Full text available as:![]() |
PDF
Download (5MB) |
Abstract
In recent years, the use of dialogue systems and voice assistants commonly implemented in smart devices has shifted the users’ interest towards online shopping. In turn, online shopping platforms are gaining popularity and moving towards allowing an interactive dialogue with users that more accurately depicts a real shopping setting. In this regard, the task of Conversational Image Recommendation is the state-of-the-art task for conversational recommendation in the fashion domain, where a user has a specific fashion item in mind, and interacts with the system with natural language feedback on recommended image items, which guides the system in finding the imagined item in the next turn. Such systems are trained and evaluated with user simulators as a plentiful surrogate for human users. A practical problem with CRS performance is that it is primarily evaluated in terms of successes and is therefore assumed to return the item of interest by a pre-defined number of turns. In practice, often the item is not returned by the end of a conversation, therefore leading to conversational failures; this is our particular setting of interest.

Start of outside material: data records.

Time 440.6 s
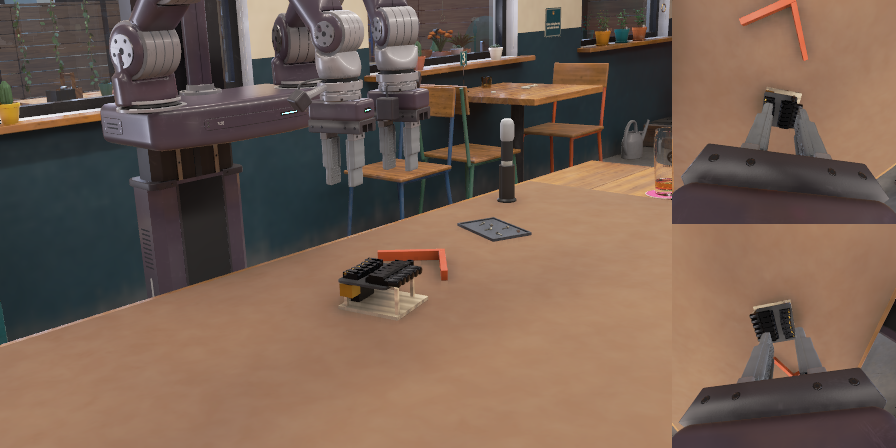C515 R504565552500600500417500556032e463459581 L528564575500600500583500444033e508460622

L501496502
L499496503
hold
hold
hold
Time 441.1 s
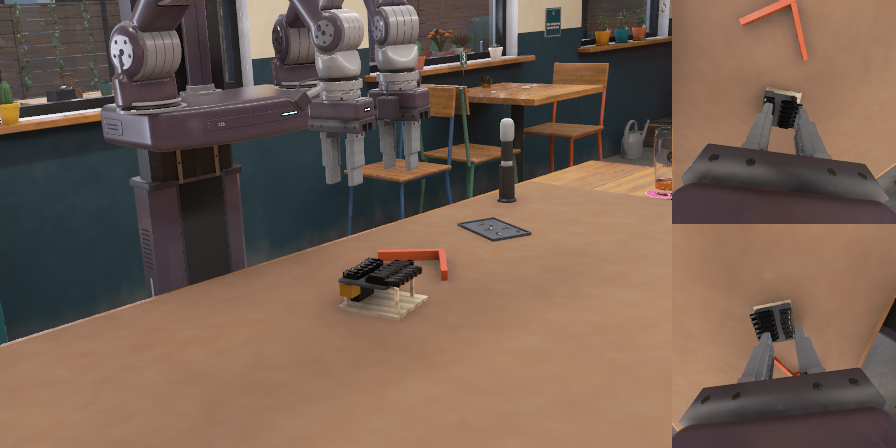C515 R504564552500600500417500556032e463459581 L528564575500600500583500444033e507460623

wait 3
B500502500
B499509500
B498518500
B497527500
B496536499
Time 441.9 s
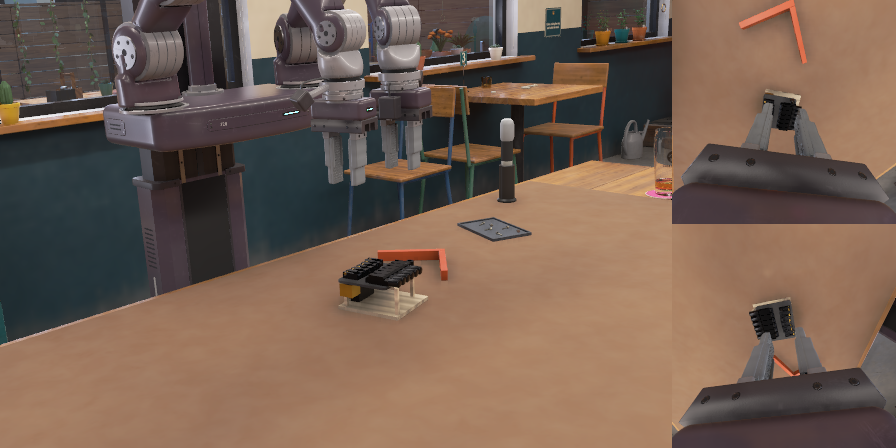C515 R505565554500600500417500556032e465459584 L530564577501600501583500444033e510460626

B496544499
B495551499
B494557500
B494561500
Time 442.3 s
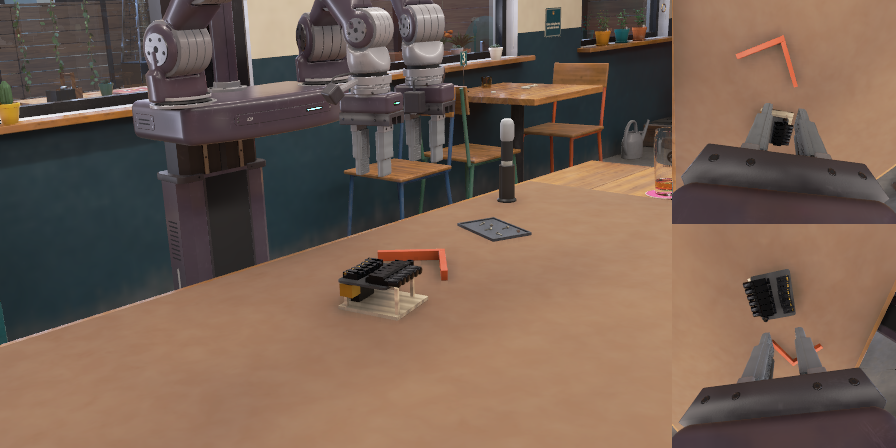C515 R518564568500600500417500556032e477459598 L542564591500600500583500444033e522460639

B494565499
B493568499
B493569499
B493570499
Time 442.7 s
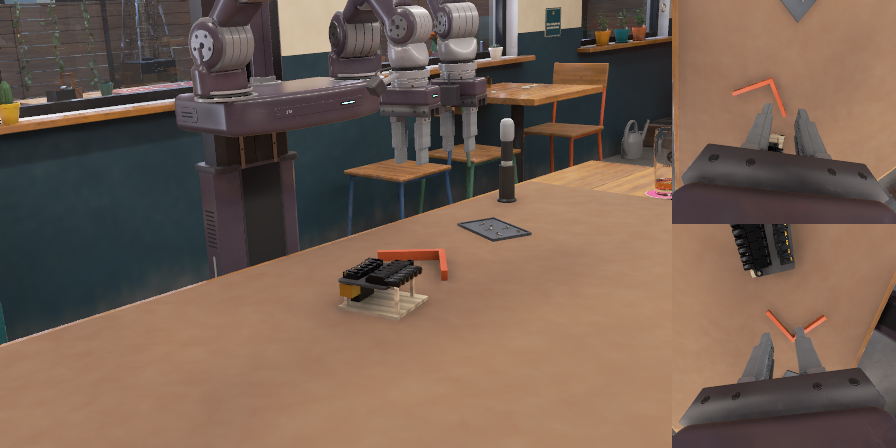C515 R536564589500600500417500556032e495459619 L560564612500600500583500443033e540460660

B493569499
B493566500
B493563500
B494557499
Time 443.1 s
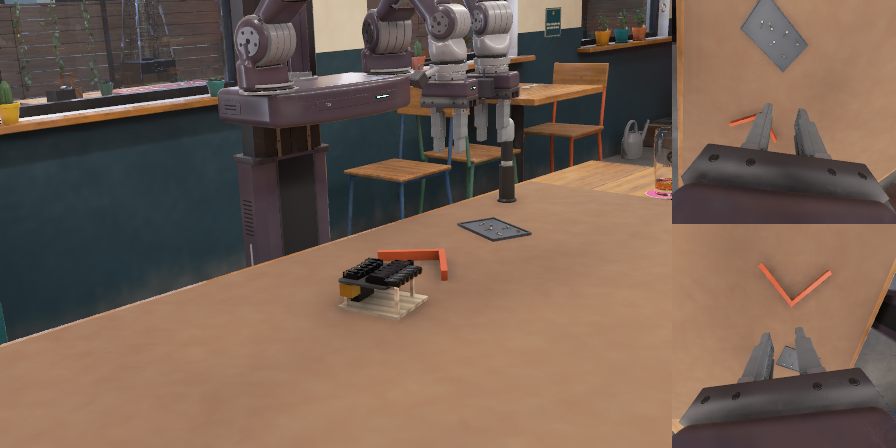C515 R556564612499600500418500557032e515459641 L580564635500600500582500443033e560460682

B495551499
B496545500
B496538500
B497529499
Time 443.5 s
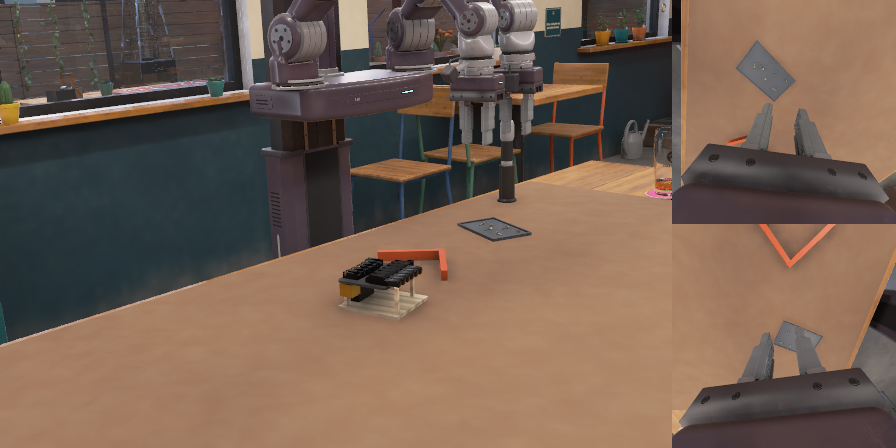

In this thesis, we argue that the performance of a Conversational Recommendation System can be predicted to detect when a conversation fails, under different scenarios, across different turns of a conversation. In this regard, Query Performance Prediction (QPP) techniques predict the effectiveness of a ranked list result in response to a query without having access to relevance judgments. We predict the performance of CRS models by treating them as dense retrieval processes, where both the image retrieved items and textual feedback can be represented with dense embedded representations. In particular, we propose a set of coherence-based dense QPPs specifically designed for single-representation dense retrieval models (ANCE and TCT-ColBERT) and show that the examination of the relations among dense embedded representations already contained in the document list is sufficient to provide effective predictions for dense retrieval models. At the same time, by using a multi-level perspective that jointly considers QPPs and types of queries, we explain why some QPPs are better for certain types of queries, thus explaining discrepancies among different evaluation metrics.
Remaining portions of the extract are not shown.